Why don’t vehicle purchasers simply demand greater fuel efficiency in the marketplace? Their resistance runs counter to rational economic thought, because the extra cost of efficiency technologies, such as hybrid gas-electric power trains, can be recouped over time through lifetime fuel savings, even without taking into account vehicle purchasing credits and other incentives. Barriers to greater acceptance include the difficulty of estimating fuel savings, the inherent complexity of the process of purchasing vehicles, and the many competing attributes that consumers look for in a vehicle, such as body styling, safety appliances, and luxury features.

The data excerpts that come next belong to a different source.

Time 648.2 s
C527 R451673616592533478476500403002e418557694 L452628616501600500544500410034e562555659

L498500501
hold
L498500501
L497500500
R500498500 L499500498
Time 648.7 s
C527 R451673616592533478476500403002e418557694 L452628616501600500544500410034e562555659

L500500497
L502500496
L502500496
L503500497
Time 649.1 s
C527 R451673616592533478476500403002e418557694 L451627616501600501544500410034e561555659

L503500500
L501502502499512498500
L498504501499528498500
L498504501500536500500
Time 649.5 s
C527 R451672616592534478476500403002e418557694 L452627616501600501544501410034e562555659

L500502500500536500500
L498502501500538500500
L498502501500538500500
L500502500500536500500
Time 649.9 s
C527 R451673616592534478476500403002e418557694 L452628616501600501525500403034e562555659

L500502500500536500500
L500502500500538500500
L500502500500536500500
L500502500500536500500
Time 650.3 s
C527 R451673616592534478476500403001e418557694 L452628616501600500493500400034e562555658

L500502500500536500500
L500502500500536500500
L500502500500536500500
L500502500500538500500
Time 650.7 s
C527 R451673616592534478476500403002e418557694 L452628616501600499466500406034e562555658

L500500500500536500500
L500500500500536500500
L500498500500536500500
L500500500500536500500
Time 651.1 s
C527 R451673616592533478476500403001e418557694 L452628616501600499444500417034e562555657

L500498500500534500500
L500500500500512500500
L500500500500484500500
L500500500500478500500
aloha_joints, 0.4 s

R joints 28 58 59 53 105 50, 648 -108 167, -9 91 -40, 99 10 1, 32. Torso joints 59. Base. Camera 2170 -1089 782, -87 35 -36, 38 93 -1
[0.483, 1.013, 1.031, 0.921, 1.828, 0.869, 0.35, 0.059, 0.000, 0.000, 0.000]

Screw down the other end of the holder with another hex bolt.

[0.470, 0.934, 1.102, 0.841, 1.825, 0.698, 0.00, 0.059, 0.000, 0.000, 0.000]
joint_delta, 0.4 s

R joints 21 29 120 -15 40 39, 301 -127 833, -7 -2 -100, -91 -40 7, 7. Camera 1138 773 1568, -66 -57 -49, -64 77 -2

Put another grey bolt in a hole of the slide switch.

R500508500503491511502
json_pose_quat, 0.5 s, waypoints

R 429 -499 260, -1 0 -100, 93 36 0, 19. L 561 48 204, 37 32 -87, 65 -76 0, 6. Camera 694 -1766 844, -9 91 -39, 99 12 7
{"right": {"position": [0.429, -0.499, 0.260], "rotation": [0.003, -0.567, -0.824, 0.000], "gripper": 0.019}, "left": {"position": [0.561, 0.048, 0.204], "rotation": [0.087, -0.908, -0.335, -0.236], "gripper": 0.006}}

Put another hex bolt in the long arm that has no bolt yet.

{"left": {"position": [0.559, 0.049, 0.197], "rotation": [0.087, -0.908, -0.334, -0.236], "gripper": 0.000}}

A further barrier is the huge variability in fuel savings across hybrid vehicle models. Not all hybrids are the same. In many cases, the greater fuel efficiency of hybrid gas-electric engines has been used to boost engine horsepower rather than to improve fuel economy, as measured by miles traveled per gallon of gas. Dissatisfaction with the fuel economy of certain hybrid models, and a lack of understanding of the difference between fuel efficiency and fuel economy, may at least partially explain why only 35% of hybrid car owners buy another hybrid vehicle.
Compounding the problem, it does not appear that federal income tax incentives for purchasing cars that are more efficient have been effective, due to delayed and uncertain returns. A 2011 Harvard Kennedy School study of U.S. hybrid vehicle purchases found that the type of tax incentive offered was as important as the generosity of the incentive: sales tax waivers were associated with more than a tenfold increase in hybrid sales relative to income tax credits of similar value. Rising gasoline prices were associated with greater hybrid vehicle sales, but this effect operated almost entirely through vehicles with very high fuel economy, because “mild” hybrids, such as the Honda Civic, offered only marginal fuel economy improvements. Social preferences, most notably environmentalism, and access to high-occupancy vehicle lanes were also found to be significant factors in consumer adoption.
Social forces at work
Consumers often turn to trusted acquaintances, such as friends and neighbors, for information on the comparative benefits of energy-efficiency improvements. Social networks and early technology adopters are thus important mechanisms by which accurate information on energy efficiency is disseminated within neighborhoods and other social circles. To continue with the hybrid car example, social norms have proven essential to the diffusion of hybrid vehicle technology. Matthew Kahn at the University of California at Los Angeles has examined the effect of high concentrations of “green” voters in California counties on the ownership of “green” and “nongreen” vehicles. His regression analysis found that as the Green Party share of voters increased from 0% to 4%, the predicted count of registered Priuses per census tract increased from 2.2 to 46.2. Strikingly, only the Prius among hybrid cars showed such a large positive correlation with political affiliation. Kahn attributed this effect to social interactions and the perception of the Prius as the “greenest” vehicle to buy.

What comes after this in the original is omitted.